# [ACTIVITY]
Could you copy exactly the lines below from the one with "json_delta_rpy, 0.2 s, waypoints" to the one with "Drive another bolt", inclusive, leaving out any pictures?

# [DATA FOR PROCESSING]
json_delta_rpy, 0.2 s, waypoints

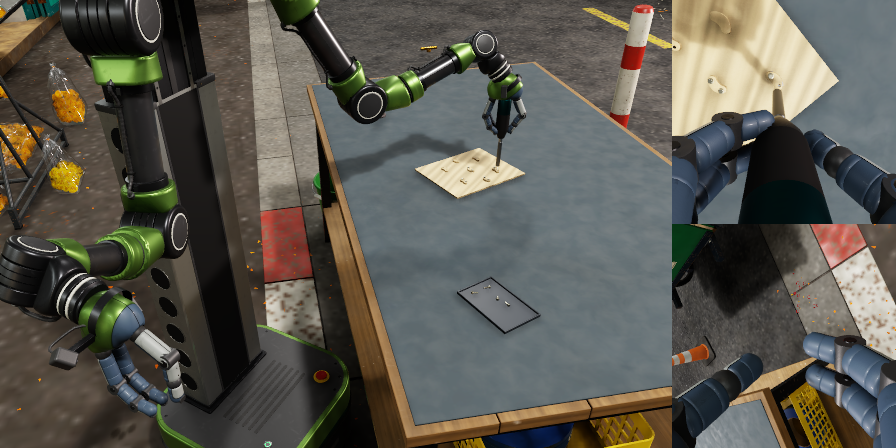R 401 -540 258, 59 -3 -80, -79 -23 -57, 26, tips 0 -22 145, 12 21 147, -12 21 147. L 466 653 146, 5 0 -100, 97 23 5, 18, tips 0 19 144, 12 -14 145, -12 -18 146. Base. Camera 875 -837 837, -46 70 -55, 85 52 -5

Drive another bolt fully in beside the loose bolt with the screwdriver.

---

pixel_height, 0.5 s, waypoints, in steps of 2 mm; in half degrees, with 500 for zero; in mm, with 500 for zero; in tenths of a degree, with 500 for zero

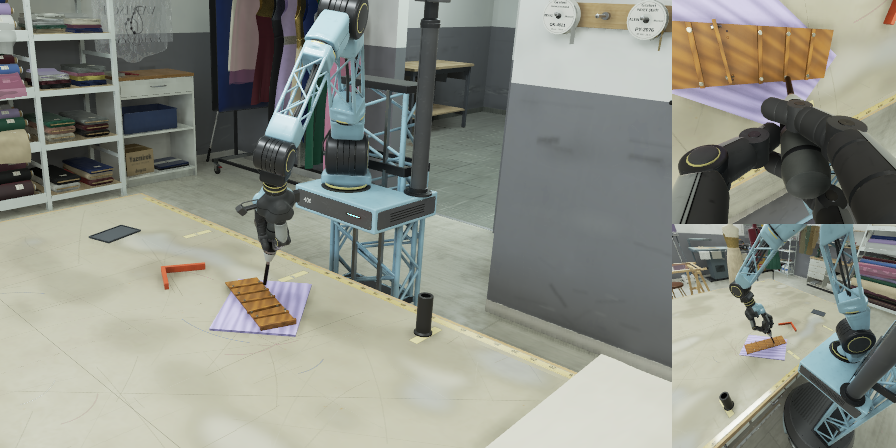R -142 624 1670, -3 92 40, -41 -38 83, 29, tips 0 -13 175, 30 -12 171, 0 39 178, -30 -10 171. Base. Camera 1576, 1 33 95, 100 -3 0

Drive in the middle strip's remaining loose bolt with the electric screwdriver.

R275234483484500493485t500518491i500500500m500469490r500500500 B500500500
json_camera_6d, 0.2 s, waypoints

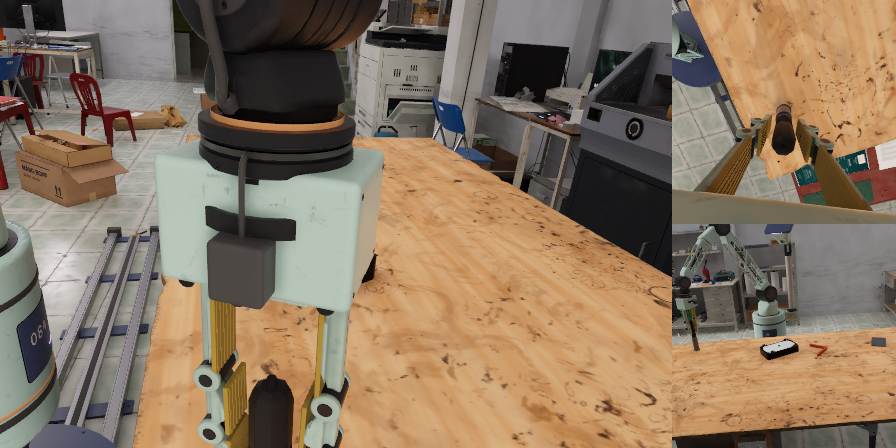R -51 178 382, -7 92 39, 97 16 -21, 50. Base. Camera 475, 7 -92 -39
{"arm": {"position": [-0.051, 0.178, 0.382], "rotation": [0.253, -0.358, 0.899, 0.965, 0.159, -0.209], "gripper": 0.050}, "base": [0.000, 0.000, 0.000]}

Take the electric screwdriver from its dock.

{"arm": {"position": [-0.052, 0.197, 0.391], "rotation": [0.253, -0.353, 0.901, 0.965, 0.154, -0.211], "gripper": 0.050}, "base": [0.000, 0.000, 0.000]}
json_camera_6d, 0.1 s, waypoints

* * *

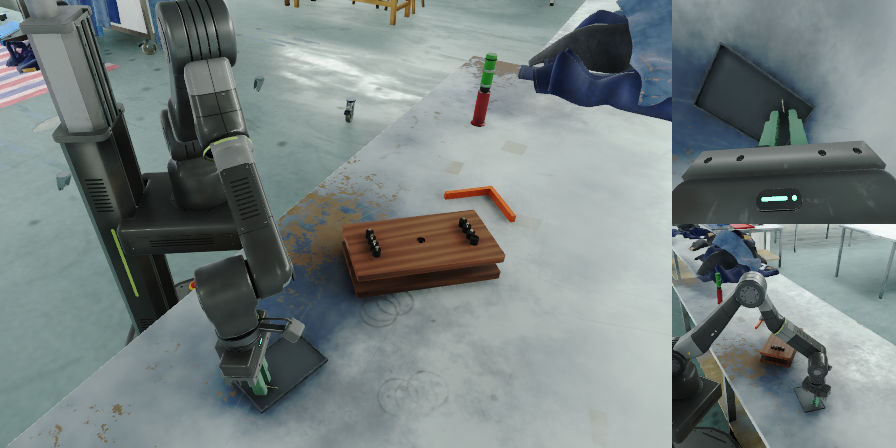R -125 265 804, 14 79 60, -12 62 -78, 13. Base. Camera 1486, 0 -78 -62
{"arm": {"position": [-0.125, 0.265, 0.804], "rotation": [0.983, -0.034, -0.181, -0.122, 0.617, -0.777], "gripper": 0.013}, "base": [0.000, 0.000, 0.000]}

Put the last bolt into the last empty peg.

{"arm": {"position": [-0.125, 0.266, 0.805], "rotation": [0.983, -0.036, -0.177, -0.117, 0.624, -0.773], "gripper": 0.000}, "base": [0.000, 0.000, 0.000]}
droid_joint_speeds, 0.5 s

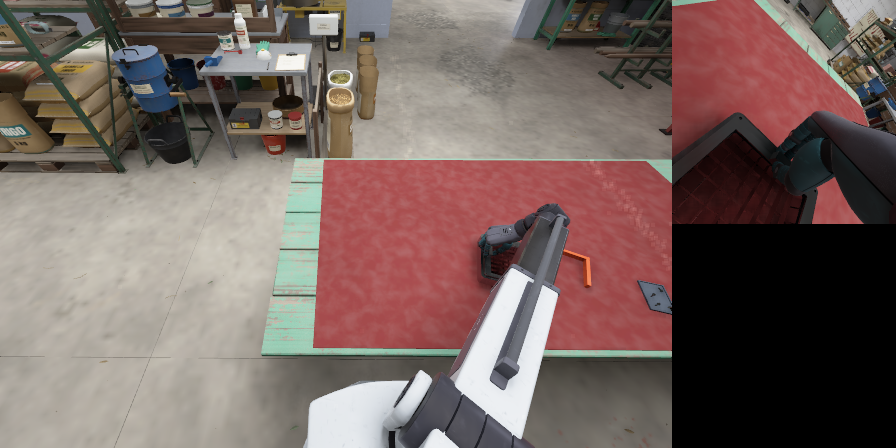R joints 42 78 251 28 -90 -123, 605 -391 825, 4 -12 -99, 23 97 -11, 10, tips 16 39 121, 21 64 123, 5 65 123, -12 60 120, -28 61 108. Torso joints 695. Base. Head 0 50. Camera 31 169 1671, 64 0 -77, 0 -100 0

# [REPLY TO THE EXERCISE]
json_delta_rpy, 0.2 s, waypoints

R 401 -540 258, 59 -3 -80, -79 -23 -57, 26, tips 0 -22 145, 12 21 147, -12 21 147. L 466 653 146, 5 0 -100, 97 23 5, 18, tips 0 19 144, 12 -14 145, -12 -18 146. Base. Camera 875 -837 837, -46 70 -55, 85 52 -5

Drive another bolt fully in beside the loose bolt with the screwdriver.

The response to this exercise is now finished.